Сердце ворона

22
18
20
22
24
26
28
30

А заканчивалось все одним и тем же: женщина, устав бороться, оборачивалась к ней. И тогда размытые, невнятные прежде черты превращались вдруг в до того знакомое лицо, что у Лары обмирало сердце… Глаза этой женщины, такие же мутно-зеленые, как у самой Лары, были полны гнева, а искаженные злобой губы произносили всегда одну и ту же фразу:

– Если не прекратишь, то оставлю тебя здесь! Хочешь этого?!

На какой-то миг время замирало. Пальцы вокруг ее запястья тогда слабели, и Ларе как будто предстояло решить: пойти ли ей с этой женщиной дальше? Или поспешить туда, где, как она думала, есть спасение? Но Лара не успевала решить. Никогда не успевала.

…Проснувшись – в поту, часто дыша, как после бега, – она резко села в постели, будто и сейчас готовая спасаться. Но ей повезло, это только сон. Пожара не было. Более всего Лара боялась, что однажды ее сон просто не кончится. Что она не успеет проснуться, и оранжевые языки пламени дотянутся до нее.

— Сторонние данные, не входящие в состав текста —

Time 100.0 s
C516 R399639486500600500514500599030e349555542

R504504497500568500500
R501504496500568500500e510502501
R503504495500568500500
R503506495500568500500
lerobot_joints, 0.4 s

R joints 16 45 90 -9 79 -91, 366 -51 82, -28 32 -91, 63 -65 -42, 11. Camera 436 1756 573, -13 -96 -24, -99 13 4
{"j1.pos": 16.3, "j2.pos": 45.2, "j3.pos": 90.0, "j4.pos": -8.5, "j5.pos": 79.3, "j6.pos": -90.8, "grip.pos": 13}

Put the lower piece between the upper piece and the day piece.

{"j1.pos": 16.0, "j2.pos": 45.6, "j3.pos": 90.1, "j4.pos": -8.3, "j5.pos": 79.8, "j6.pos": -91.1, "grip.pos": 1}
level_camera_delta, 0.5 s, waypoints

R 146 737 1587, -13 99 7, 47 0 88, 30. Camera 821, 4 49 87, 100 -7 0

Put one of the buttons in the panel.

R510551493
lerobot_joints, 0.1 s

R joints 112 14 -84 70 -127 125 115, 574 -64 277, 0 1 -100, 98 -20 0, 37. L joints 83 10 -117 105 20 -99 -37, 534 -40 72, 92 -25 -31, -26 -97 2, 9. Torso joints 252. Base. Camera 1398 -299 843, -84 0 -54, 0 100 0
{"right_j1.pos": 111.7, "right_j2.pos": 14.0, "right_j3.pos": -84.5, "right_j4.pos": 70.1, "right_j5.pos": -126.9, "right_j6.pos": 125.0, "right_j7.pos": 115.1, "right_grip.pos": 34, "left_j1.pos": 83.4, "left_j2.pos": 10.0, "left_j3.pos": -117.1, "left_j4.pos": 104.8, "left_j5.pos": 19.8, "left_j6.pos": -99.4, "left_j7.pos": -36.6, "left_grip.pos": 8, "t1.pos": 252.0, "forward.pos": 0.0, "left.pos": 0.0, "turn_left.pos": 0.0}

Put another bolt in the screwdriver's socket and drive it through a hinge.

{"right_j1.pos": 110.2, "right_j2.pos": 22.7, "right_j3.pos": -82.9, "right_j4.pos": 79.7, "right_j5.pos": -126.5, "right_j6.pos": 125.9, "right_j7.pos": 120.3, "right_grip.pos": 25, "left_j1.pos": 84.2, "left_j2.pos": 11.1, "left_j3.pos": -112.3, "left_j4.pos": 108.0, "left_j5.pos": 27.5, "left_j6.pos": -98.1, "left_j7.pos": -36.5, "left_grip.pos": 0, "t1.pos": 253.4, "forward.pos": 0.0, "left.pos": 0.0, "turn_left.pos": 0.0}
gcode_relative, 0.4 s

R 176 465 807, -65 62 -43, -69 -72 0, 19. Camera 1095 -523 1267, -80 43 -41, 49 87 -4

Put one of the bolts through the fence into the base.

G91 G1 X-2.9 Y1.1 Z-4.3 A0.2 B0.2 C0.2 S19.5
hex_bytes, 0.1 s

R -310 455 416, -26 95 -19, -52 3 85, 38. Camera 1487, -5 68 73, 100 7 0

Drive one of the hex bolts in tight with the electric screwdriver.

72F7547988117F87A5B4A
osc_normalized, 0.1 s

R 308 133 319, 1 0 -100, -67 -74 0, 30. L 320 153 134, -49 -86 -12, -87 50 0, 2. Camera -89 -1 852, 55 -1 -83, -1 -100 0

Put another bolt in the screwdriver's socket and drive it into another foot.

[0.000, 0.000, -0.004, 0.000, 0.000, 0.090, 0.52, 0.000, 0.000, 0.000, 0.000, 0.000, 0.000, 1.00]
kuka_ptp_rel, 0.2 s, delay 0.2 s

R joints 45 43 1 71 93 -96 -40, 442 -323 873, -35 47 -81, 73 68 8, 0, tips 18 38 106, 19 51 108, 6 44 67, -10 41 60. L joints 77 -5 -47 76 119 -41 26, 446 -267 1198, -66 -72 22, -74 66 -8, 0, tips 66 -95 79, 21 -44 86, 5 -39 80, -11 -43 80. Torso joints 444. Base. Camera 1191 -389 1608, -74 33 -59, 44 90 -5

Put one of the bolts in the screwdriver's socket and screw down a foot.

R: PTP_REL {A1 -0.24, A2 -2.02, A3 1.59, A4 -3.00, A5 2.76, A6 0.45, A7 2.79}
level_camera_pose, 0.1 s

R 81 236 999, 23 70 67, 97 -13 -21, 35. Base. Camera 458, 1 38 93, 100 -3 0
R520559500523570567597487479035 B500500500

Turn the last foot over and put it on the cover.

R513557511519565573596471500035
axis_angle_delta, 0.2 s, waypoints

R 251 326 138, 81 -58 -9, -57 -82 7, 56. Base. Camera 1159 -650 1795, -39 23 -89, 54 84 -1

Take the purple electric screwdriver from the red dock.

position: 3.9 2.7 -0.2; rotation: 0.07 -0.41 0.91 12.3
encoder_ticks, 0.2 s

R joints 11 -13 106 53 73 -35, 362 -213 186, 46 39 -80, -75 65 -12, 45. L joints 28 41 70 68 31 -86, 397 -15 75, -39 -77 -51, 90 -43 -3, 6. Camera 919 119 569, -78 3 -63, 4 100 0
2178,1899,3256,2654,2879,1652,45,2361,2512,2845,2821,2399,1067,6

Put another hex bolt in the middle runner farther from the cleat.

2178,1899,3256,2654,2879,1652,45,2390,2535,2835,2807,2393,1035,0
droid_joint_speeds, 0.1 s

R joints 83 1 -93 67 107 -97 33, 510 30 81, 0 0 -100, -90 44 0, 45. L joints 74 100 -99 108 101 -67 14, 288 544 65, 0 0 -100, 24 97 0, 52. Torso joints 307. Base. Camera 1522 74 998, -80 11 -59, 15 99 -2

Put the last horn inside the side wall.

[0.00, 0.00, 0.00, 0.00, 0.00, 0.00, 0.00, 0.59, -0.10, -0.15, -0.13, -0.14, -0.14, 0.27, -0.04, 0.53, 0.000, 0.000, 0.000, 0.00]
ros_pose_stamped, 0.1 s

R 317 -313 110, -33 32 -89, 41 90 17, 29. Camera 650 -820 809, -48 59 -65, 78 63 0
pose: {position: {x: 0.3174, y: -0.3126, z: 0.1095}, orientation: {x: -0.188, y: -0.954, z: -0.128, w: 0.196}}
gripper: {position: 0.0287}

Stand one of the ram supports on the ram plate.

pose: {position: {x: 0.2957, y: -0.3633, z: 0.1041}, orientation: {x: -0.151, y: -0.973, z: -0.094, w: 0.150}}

Откинув одеяло, она опустила ноги на пол и прошлепала босыми ступнями до журнального столика с графином воды. Пока пила, жадно глотая воду, зубы дробно стучали по хрусталю – Лару все еще трясло.

А искаженное злобой лицо, такое знакомое лицо, до сих пор стояло перед глазами.

Оставив стакан, Лара, как была босая, в тоненькой ночной рубашке, бросилась к секретеру, чтобы отыскать альбом для рисования. Привычными и ловкими движениями заточила карандаш, сдвинула занавеску, позволив утреннему солнцу ворваться на свою мансарду, и, устроившись здесь же, на подоконнике, принялась уверенными штрихами набрасывать черты этого лица.

Давненько она этого делала. Да и сон ведь не повторялся уж несколько месяцев – отчего вдруг сегодня?

Лара почти закончила. Она видела, что следует тщательнее проработать волосы, светло-русые с волной локоны; и еще выделить ту родинку над правой бровью. Маленькую, почти незаметную. Кажется, одна Лара и знала, что родинка все-таки есть. Но ей некогда было заниматься мелкими чертами – хотелось скорее увидеть полный образ, прорисовать глаза, чтобы понять. Понять, действительно ли она так похожа? Или это ее дикое воображение?

Но, отведя карандаш, Лара в этот раз совершенно точно признала – похожа. Безумно похожа. Для верности она даже спрыгнула с подоконника и подошла к зеркалу.

Когда-то давно, еще в детстве, ей казалось, что женщина – вторая женщина, та, что с жесткими грубыми пальцами, чье лицо заняло прочное место в памяти – и есть ее мать. Что Лара сама во всем виновата: неуемным плачем вынудила маму превратиться в злобную фурию. С годами пришло понимание, что все куда сложнее. Нет, мама – это та, первая, с волдырями на руках и горячим шепотом. Та, чьего лица она никак не может вспомнить.

А вторая… Лара смотрела на себя в зеркало и, чем старше становилась, тем отчетливей понимала – она и есть фурия из собственного сна. Ни сегодня, так завтра окончательно сойдут припухшие Ларины щеки – последний признак «детскости», – и тогда она станет точной ее копией.

Это она заставляет маленькую девочку делать сложный не по годам выбор. Это она тащит ее в пропасть, полную огня.

Мысли эти и мистическая, невозможная схожесть наводили на Лару такой ужас, что у нее снова начали стучать зубы. Слава богу, вскорости заглянула Стаська, и пришлось отвлечься на дневные заботы.

– Лара Николаевна, проснулись уже? – затараторила девчонка сходу, втаскивая в комнату таз, полный воды. – Одевайтесь скорее – Юлия Николаевна приехали, вас кличут!

– Уже приехала?.. Так скоро?!

Только теперь Лара и поняла, предвестником чего был сегодняшний ее кошмар. Вчера, как снег на голову, свалился Конни, а Лара выделила ему номер и платы за то не взяла. Достанется же ей теперь от мамы-Юли, у которой каждая копейка учтена, и которая стакана чаю постояльцам без платы не подаст, не то что выделит задарма комнату с обслугой и столом.

Но Лара была ко всему готова. Конни ее лучший и единственный друг – она все снесет ради него!

Умывшись, одевшись, Лара отворила оконные рамы и, повторяя ежедневный ритуал, выглянула наружу, ловя кожей свежую утреннюю прохладу. Море бушевало, пуская по поверхности своей белых барашков, билось о берег и норовило вырваться.

А Лара тяжко вздохнула и отправилась «на ковер».